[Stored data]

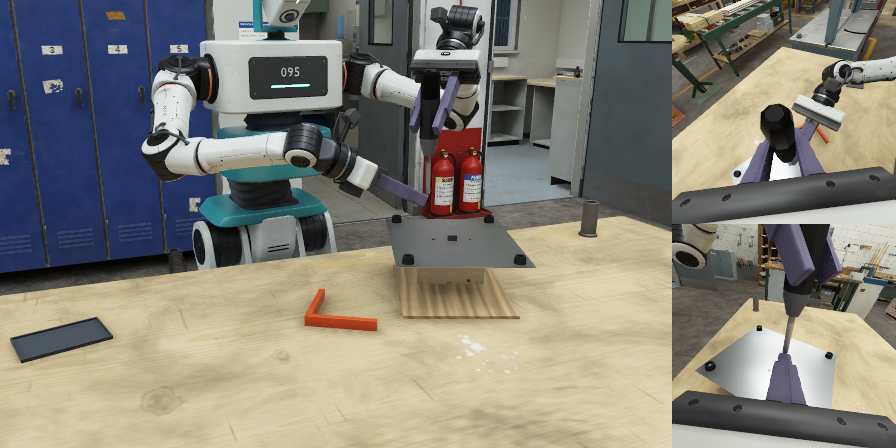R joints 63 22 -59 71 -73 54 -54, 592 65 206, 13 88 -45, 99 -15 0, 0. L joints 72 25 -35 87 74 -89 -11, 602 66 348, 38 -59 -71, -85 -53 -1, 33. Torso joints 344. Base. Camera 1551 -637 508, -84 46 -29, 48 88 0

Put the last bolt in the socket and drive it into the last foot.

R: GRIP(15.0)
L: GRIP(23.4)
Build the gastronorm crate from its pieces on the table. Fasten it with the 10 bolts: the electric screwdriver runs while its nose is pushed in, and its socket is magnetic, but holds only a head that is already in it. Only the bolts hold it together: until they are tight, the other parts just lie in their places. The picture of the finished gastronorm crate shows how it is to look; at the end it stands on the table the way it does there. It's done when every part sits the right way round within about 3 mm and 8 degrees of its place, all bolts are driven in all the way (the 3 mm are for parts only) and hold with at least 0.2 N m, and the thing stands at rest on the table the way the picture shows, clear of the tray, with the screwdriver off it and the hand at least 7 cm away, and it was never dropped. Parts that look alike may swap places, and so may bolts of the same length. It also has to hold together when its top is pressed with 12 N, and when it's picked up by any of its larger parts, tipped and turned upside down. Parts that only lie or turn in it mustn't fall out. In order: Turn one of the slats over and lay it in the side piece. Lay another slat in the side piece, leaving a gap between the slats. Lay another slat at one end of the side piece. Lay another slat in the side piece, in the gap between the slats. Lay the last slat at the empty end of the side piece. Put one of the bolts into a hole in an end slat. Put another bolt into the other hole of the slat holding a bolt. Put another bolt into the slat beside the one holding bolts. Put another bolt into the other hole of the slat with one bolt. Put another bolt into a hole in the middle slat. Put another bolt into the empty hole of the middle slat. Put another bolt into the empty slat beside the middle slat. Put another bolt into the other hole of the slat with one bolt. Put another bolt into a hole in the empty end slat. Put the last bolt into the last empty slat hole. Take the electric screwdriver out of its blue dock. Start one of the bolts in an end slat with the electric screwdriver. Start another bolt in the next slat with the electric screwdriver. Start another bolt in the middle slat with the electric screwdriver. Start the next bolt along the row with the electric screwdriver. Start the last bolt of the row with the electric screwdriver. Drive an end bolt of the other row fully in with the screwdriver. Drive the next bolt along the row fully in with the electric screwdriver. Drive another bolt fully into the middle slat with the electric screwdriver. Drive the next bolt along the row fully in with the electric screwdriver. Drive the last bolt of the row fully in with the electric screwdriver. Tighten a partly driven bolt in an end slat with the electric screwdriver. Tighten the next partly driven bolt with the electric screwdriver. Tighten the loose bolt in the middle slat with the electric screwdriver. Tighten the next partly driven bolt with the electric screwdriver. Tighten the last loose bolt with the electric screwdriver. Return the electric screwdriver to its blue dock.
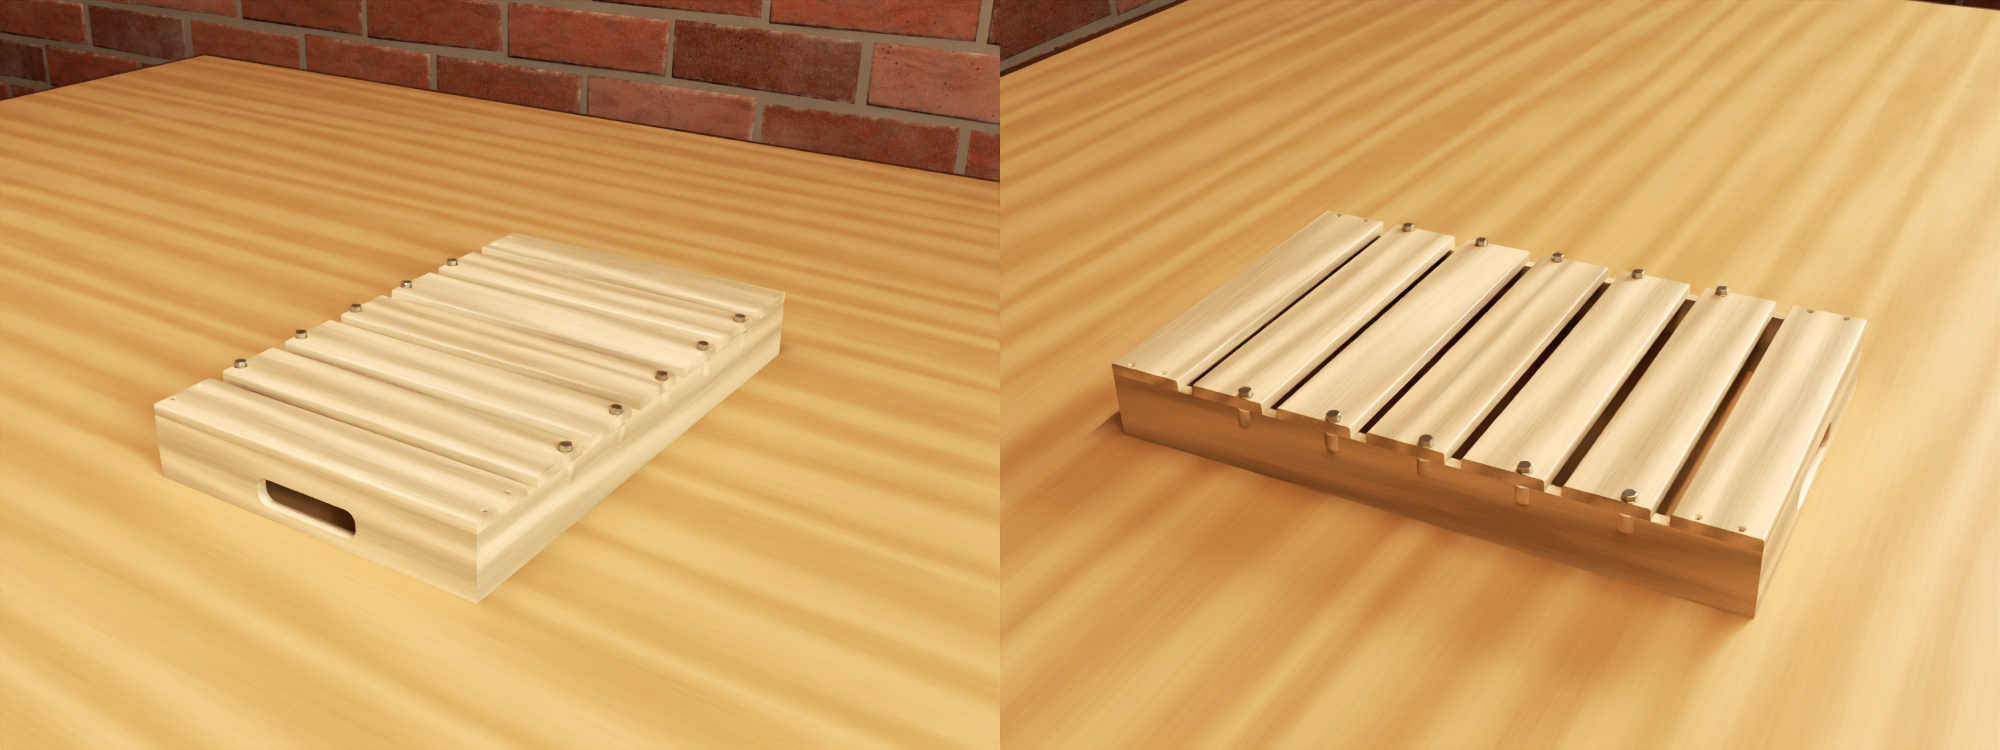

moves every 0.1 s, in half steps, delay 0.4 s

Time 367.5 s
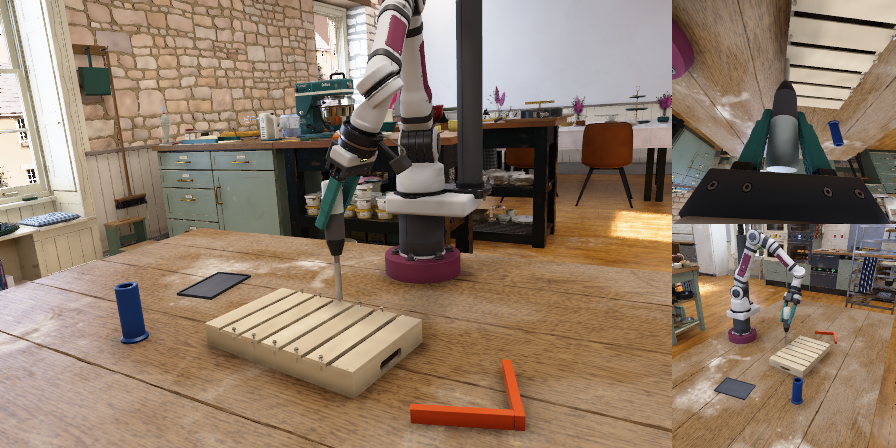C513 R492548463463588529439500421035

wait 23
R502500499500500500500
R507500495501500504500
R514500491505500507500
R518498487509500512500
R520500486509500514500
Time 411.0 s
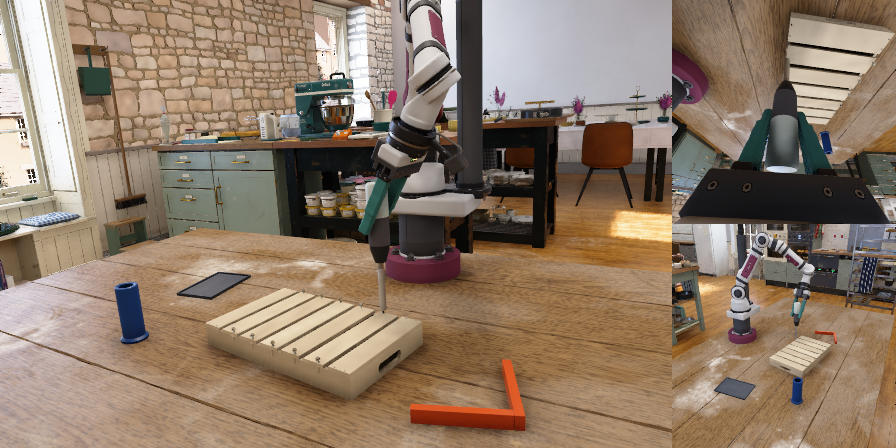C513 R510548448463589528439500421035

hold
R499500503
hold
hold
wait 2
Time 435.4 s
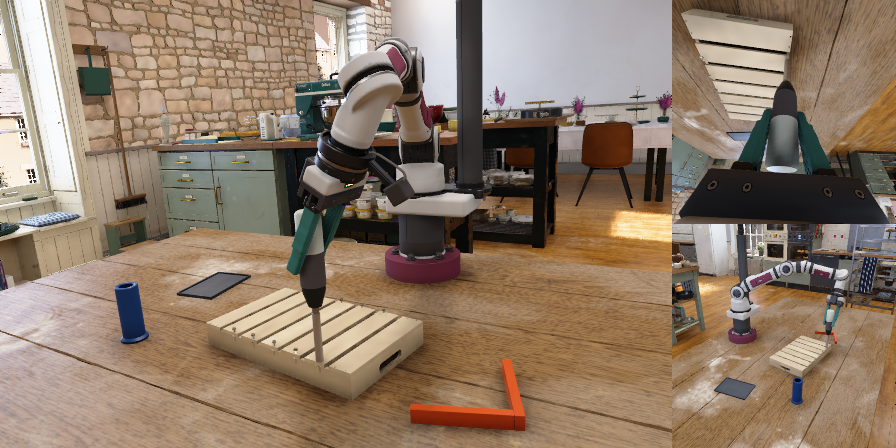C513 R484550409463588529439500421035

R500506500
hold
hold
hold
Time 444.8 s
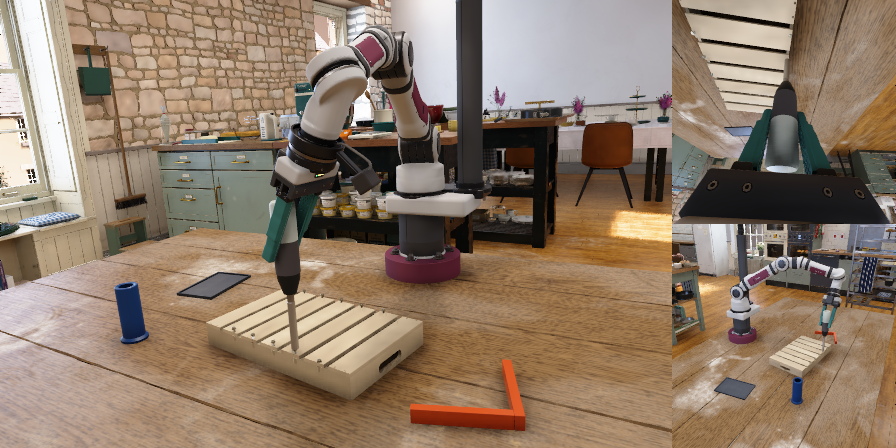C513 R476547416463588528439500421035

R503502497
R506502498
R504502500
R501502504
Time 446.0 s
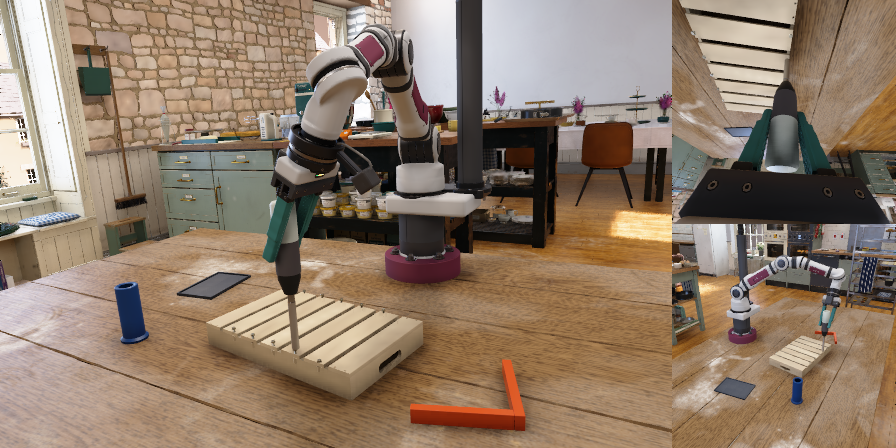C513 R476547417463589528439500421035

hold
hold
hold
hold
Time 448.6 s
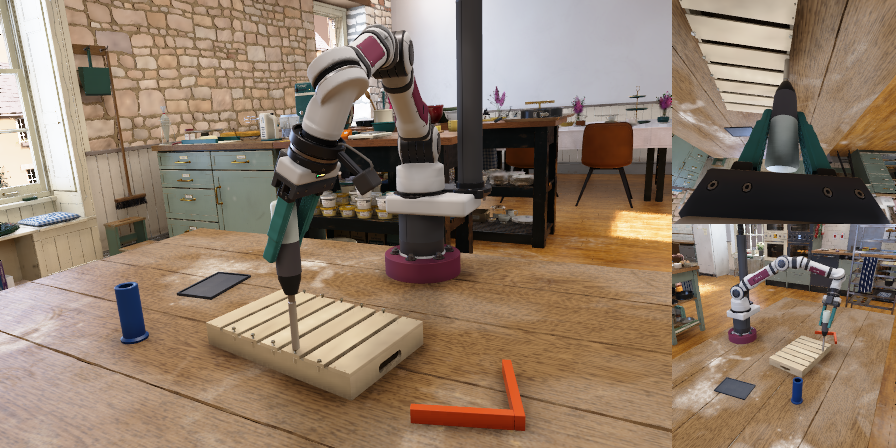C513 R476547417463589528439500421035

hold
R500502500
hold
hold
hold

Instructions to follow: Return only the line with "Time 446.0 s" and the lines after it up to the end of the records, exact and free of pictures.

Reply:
Time 446.0 s
C513 R476547417463589528439500421035

hold
hold
hold
hold
Time 448.6 s
C513 R476547417463589528439500421035

hold
R500502500
hold
hold
hold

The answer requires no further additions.